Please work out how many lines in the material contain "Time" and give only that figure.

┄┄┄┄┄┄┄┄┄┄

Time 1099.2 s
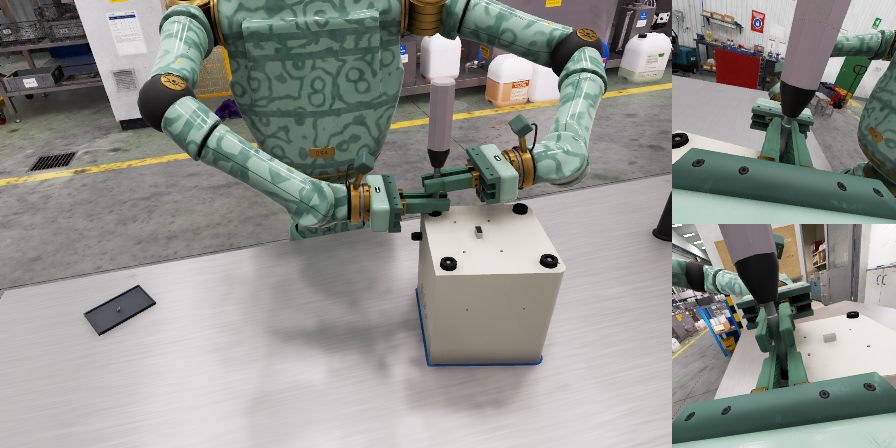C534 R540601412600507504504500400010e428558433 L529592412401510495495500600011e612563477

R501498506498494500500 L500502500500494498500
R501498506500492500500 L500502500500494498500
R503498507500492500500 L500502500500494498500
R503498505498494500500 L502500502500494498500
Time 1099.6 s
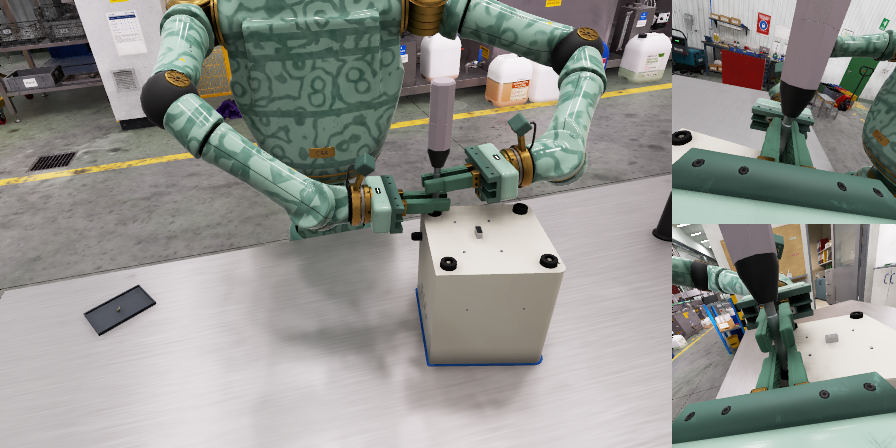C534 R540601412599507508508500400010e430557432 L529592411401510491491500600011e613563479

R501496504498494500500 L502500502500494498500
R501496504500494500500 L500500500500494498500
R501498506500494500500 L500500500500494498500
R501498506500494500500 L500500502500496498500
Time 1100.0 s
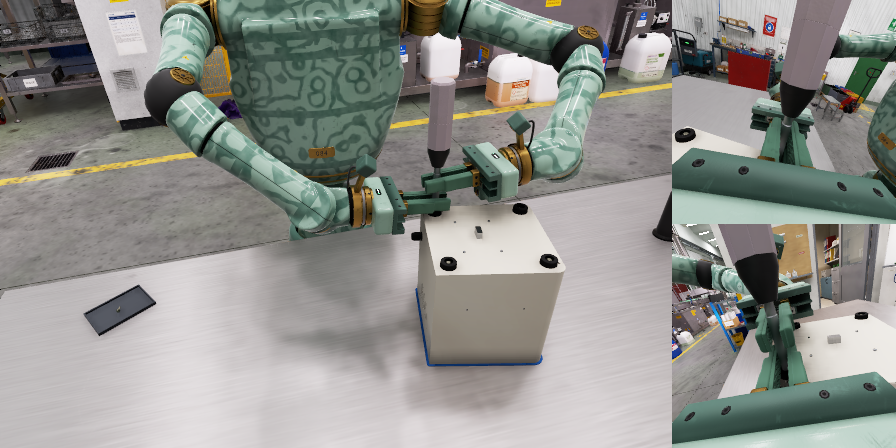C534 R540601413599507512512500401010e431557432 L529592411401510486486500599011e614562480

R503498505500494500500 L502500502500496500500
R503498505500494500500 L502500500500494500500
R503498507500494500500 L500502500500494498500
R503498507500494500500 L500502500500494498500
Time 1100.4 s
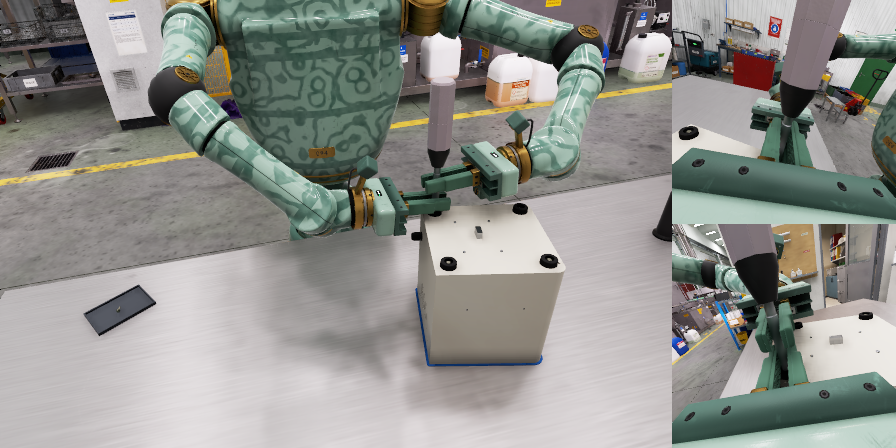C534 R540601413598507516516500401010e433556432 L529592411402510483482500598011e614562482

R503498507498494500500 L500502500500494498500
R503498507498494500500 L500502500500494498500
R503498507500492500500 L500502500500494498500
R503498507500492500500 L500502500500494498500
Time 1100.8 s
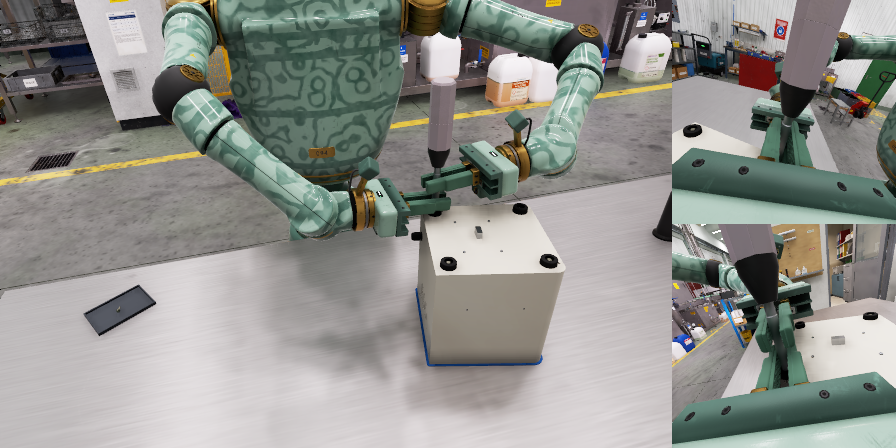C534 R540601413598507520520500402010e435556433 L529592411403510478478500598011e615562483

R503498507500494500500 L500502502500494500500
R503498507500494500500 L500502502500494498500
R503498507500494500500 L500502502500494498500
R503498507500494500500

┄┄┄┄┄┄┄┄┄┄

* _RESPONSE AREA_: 5